Tätlichkeiten, Beschimpfung, Verletzung von Verkehrsregeln | Straftaten
Erwägungen (2 Absätze)
E. 1 Das Obergericht des Kantons Solothurn verurteilte den Beschwerdeführer am 18. Dezember 2013 wegen Tätlichkeiten, Beschimpfung und Verletzung der Verkehrsregeln zu einer Geldstrafe von 10 Tagessätzen zu Fr. 40.-- und einer Busse von Fr. 600.-- bzw. einer Ersatzfreiheitsstrafe von 15 Tagen. Der Beschwerdeführer wendet sich ans Bundesgericht, ohne einen ausdrücklichen Antrag zu stellen. Sinngemäss verlangt er einen Freispruch. Der Beschwerdeführer macht geltend, die Aussagen aller Zeugen und des Klägers seien unwahr. Die Beweiswürdigung kann indessen vor Bundesgericht nur bemängelt werden, wenn sie offensichtlich unrichtig im Sinne von Art. 97 Abs. 1 BGG bzw. willkürlich im Sinne von Art. 9 BV ist. Die angebliche Willkür ist in der Beschwerde präzise zu rügen, und die Rüge ist zu begründen (Art. 106 Abs. 2 BGG). Dieser Voraussetzung genügt die nicht näher erläuterte Behauptung, Zeugen und Kläger hätten gelogen, nicht.
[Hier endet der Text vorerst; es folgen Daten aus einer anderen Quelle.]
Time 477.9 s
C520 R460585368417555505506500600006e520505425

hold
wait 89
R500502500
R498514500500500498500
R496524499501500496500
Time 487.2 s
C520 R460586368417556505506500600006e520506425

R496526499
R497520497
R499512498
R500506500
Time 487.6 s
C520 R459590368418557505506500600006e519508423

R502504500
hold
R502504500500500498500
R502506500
Auf die Beschwerde ist mangels einer tauglichen Begründung im Verfahren nach Art. 108 BGG nicht einzutreten.
E. 2 Die Gerichtskosten sind dem Beschwerdeführer aufzuerlegen (Art. 66 Abs. 1 BGG).
Dispositiv
- Auf die Beschwerde wird nicht eingetreten.
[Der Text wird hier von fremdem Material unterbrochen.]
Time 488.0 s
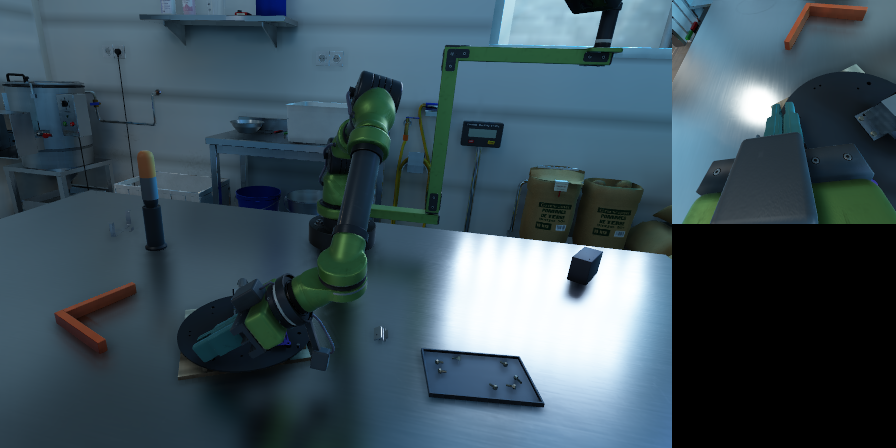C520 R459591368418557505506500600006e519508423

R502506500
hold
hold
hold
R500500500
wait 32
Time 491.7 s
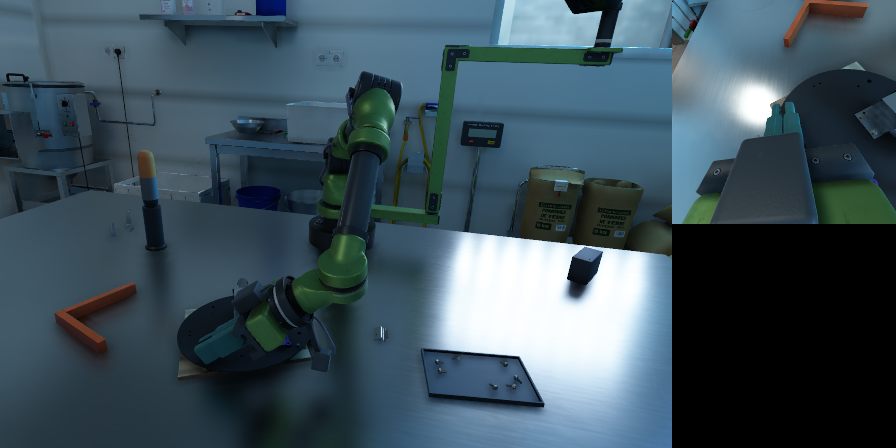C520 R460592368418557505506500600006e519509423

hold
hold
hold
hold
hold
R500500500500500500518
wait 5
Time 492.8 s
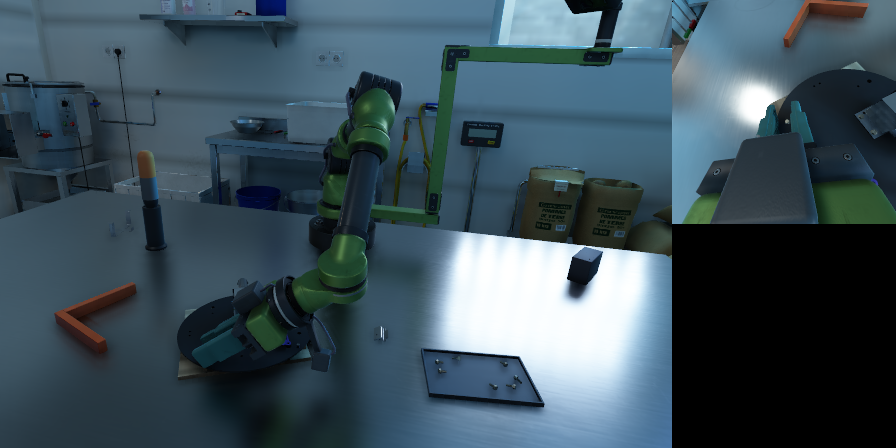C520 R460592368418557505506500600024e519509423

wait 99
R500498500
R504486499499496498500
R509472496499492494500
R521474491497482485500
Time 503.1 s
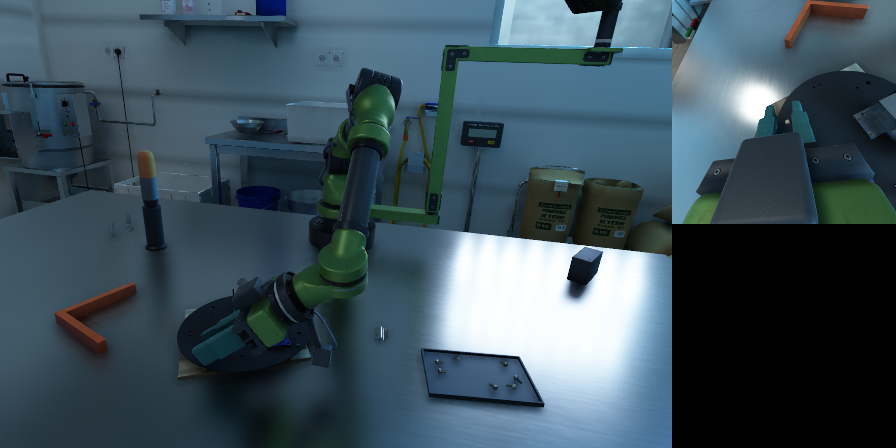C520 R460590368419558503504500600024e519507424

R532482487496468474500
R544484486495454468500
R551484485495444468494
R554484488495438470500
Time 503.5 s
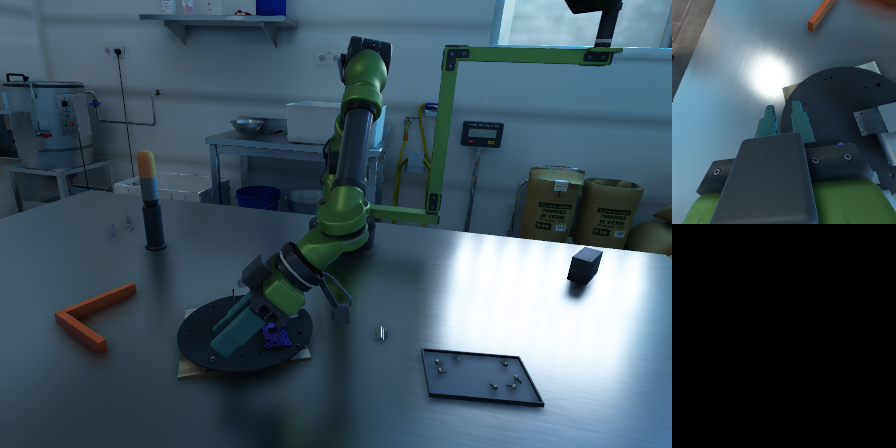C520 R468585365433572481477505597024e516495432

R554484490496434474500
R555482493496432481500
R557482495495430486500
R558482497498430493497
- Die Gerichtskosten von Fr. 800.-- werden dem Beschwerdeführer auferlegt.
- Dieses Urteil wird den Parteien und dem Obergericht des Kantons Solothurn, Strafkammer, schriftlich mitgeteilt.
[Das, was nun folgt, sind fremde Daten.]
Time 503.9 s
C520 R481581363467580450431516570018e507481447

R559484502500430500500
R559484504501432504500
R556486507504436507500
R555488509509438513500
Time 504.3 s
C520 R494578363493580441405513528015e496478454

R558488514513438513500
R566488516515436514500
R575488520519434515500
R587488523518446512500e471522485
Volltext (verifizierbarer Originaltext)
Bundesgericht Strafrechtliche Abteilung 13.03.2014 6B 153/2014 (6B_153/2014) Tribunal fédéral Cour de droit pénal 13.03.2014 6B 153/2014 (6B_153/2014) Tribunale federale Corte di diritto penale 13.03.2014 6B 153/2014 (6B_153/2014)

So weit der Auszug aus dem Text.